I know there is the maintenance and storage facility, the Humber College and Finch West stop which both go underground. Exclude these 3 items and I wonder what is the budget for each stop. And not all stops are the same but I will speculate that there is average budget allocated between the 16 "normal" stops when not including the bigger budget items.

Thanks

I would think that surface stops cost very little, probably way less than 10 million per stop. The Humber College and Finch West underground stations should cost a lot more.
 
I would think that surface stops cost very little, probably way less than 10 million per stop. The Humber College and Finch West underground stations should cost a lot more.

Two slabs of cement 12 feet deep and 200 feet long each and a two tiny rain shelters and a two Presto ticket machines cost up to $10.0M?

**gasp** The GO station estimates leave me gasping for air too.
 
Can they please just leave the names as the cross streets? Anything other than that on an LRT is just ridiculous. It was bad enough on Eglinton.
For on-street LRT and streetcar, the street name is fine.

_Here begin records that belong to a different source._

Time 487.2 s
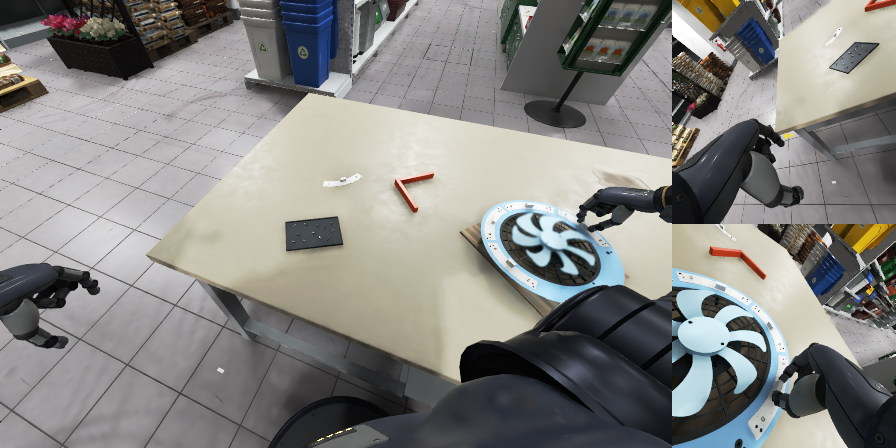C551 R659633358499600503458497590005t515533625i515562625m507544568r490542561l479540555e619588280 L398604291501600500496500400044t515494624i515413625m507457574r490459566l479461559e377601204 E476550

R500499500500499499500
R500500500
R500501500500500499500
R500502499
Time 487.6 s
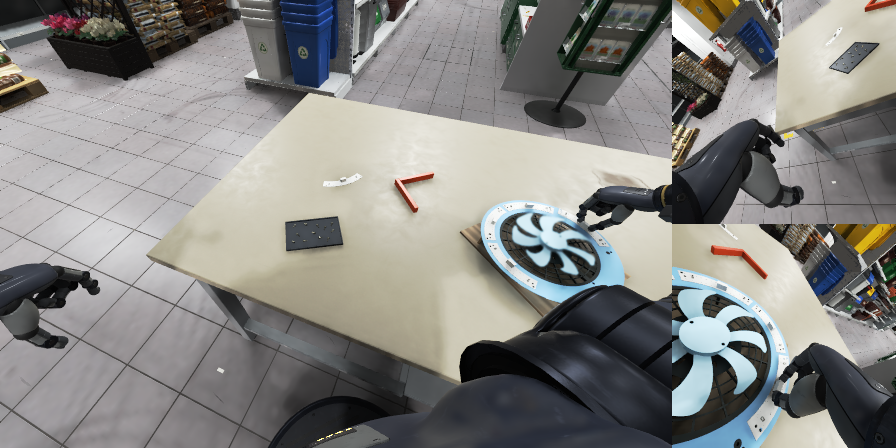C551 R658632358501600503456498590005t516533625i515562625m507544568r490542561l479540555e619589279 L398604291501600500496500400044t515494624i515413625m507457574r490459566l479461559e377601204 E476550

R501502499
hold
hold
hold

For underground, they should be using hyphenated names either when there is a duplicate, or a significant attraction (i.e. "Bayview - Leaside West" for the stop on the Eglinton line). YUS is one line, so West is needed in the title (i.e. Finch and Finch West). Local may just refer to it as Bayview, since they know what they are talking about. Visitors would have a unique name to look up.
 
Two slabs of cement 12 feet deep and 200 feet long each and a two tiny rain shelters and a two Presto ticket machines cost up to $10.0M?

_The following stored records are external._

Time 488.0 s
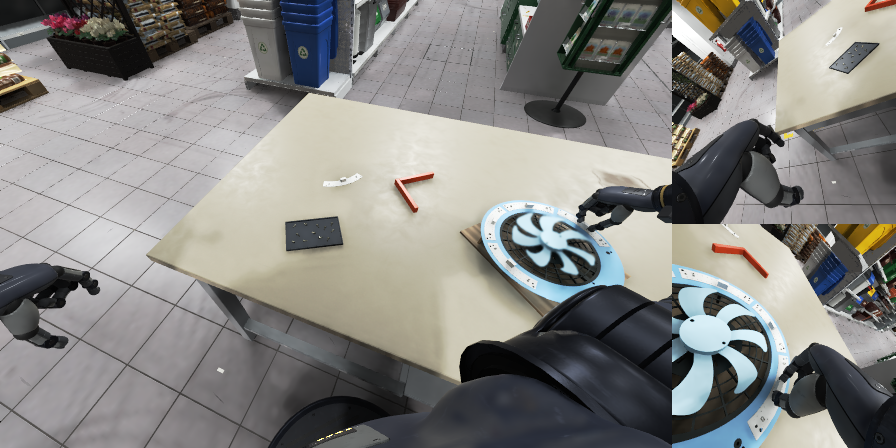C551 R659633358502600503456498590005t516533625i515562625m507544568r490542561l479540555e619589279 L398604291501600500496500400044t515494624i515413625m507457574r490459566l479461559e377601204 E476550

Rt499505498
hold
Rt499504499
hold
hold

**gasp** The GO station estimates leave me gasping for air too.

Concrete slabs and bus shelters are cheap. What costs more is the competition to select an architect, the work of the architect, the review of the architect's draft product by an expert review panel, the further review of the design by ML's internal design excellence unit, the selection of a consultant to manage community outreach, the work of the community outreach, the architect's work to revise the design based on comments received, the recycling of the final design through a review process, the production of artwork and renderings at every step of the process, the hiring of an engineer to produce drawings, and then the resolution of differences between the design engineer and the architect leading to more drawings and more artwork. A veritable feast of billable hours for everyone in the food chain.

Oh, and the cost of the Minister's photo op. For a glorified bus shelter.

- Paul

PS: And only then do the people on the Operations side of the business see the design, and go "Oh Sh*t....."
 
Two slabs of cement 12 feet deep and 200 feet long each and a two tiny rain shelters and a two Presto ticket machines cost up to $10.0M?

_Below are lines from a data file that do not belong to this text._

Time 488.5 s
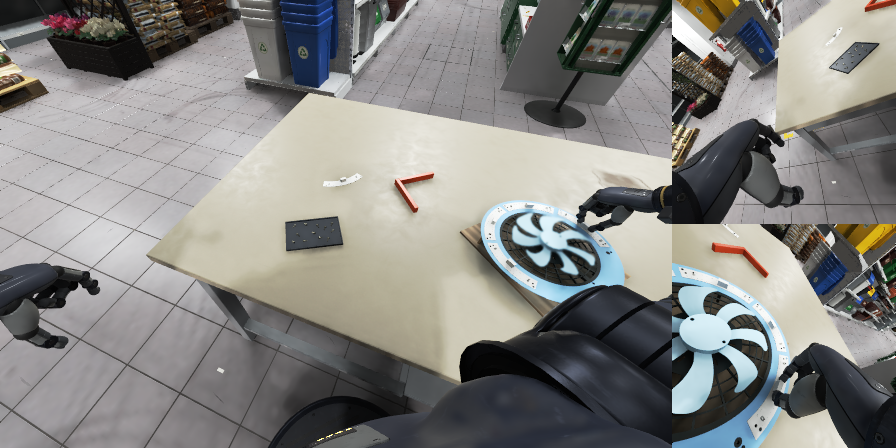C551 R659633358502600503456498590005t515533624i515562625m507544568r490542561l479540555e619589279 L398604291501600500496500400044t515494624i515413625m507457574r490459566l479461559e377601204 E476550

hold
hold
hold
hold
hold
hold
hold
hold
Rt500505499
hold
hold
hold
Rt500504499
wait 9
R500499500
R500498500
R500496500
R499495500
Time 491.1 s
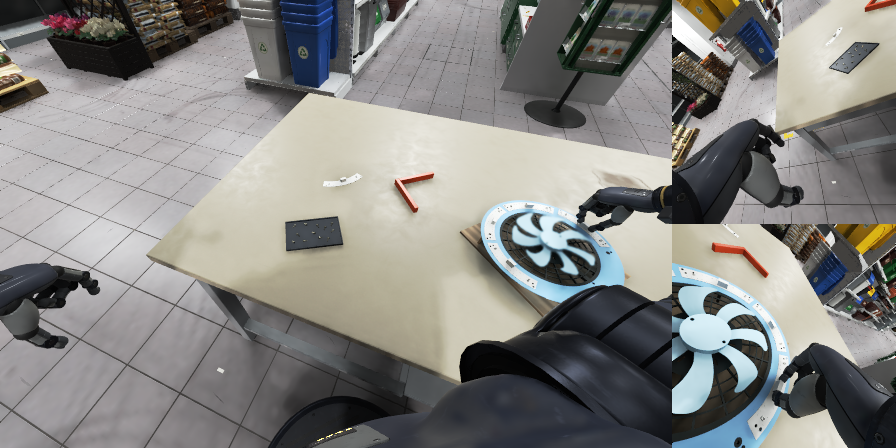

**gasp** The GO station estimates leave me gasping for air too.

It's pretty hard to build two slabs of cement 12 feet deep and 200 feet long with two tiny rain shelters in the middle of a 4-to-6 lane suburban high-speed roadway with no staging or even advance construction to prepare the roadway for its final form. You know, things like moving hydro poles and street lights, sewers and gas mains, new sidewalks.....

Dan
Toronto, Ont.
 
Not to forget about moving the utilities (electricity, communications, sewer, water, natural gas), which all add up to the cost.
 
Concrete slabs and bus shelters are cheap. What costs more is the competition to select an architect, the work of the architect, the review of the architect's draft product by an expert review panel, the further review of the design by ML's internal design excellence unit, the selection of a consultant to manage community outreach, the work of the community outreach, the architect's work to revise the design based on comments received, the recycling of the final design through a review process, the production of artwork and renderings at every step of the process, the hiring of an engineer to produce drawings, and then the resolution of differences between the design engineer and the architect leading to more drawings and more artwork. A veritable feast of billable hours for everyone in the food chain.

Oh, and the cost of the Minister's photo op. For a glorified bus shelter.

Are you kidding? Do some research. The engineering and design costs are a fraction of the construction cost (typically 10%).